Behind that closed door, whispers explode. I don’t stop to listen.

My heels click down the corridor. Freedom tastes like cold air—bitter, cutting, engrossing.

I don’t know where I’m going.

But I’m going.

And for the first time, I’m doing it on my terms.

I don’t cry. Not even when I pull my clearance badge from beneath my blouse, the heavy plastic cool against my palm, the etched insignia of Goldwin’s justice system.

I feel its weight—a symbol of everything I’ve been, everything I’ve lost. I press it into my fingers, a final contact before I place it consciously inside the security box with a soft click.

The audible snap of my release echoes louder than any reprimand.

It lands somewhere far below the sterile veneer of authority.

I step away, heels clicking on the polished stone floor. The doors glide open, revealing the blistering daylight of midday over Goldwin. The sun burns, and I blink up at it—unwelcomed, unforgiving. It doesn’t celebrate me or mourn me; it just is. Indifferent.

Outside, the city hums. Hovercars drift lazily by, advertisements scroll across the sky, tourists laugh in staccato bursts, unaware of the shift in my universe. Their joy is like static in my ears right now.

I keep walking because if I stop, the weight of everything I’ve given up might pull me into the pavement.

My office is gone. Gone are the cases I built, the legal briefs stained by my midnight hours, the convictions pried from corrupted systems—Nar’Vosk, Myrrin Prime, the hissing ghosts of organized crime that once taunted me, and that I dismantled.

I sacrificed them, and so far, the only thing I’ve lost is me.

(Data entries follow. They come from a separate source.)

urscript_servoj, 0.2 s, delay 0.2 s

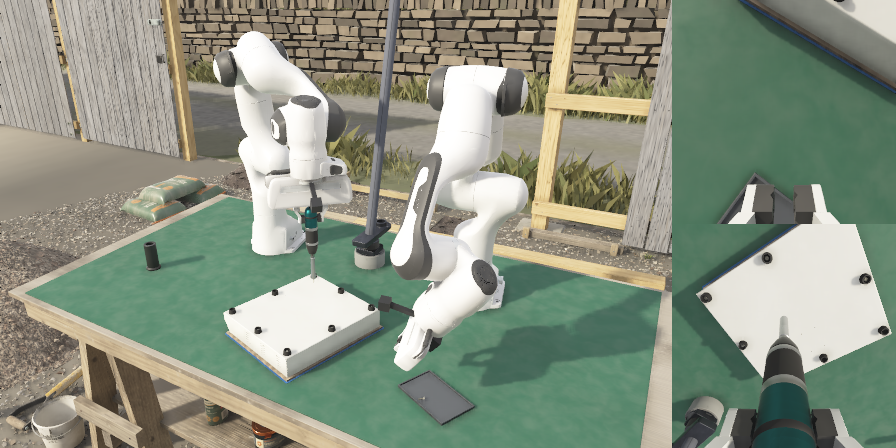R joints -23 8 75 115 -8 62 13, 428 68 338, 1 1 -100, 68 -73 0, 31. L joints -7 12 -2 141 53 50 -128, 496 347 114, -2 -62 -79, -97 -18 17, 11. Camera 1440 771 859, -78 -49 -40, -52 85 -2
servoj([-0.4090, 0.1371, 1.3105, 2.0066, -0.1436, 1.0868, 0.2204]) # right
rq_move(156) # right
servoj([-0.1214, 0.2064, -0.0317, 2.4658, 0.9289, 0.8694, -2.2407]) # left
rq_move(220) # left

A dull ache nestles in my chest. It wasn’t supposed to feel like this.

I round a corner to a small park, one I used to pass on the way in but always ignored. Now the bench calls to me. I sit. The metal plumbing of my bones protests—my ribs, still healing but tender, remind me every breath is a flicker of life and risk.

I look up. The daytime sky reveals a strip of violet above the tower spires—an echo of stars too distant to see. The truth of the cosmos makes me look small, and that’s not a bad thing at the moment. I close my eyes, take in the scents: grass, recycled air, the faintest tang of salt from the sea.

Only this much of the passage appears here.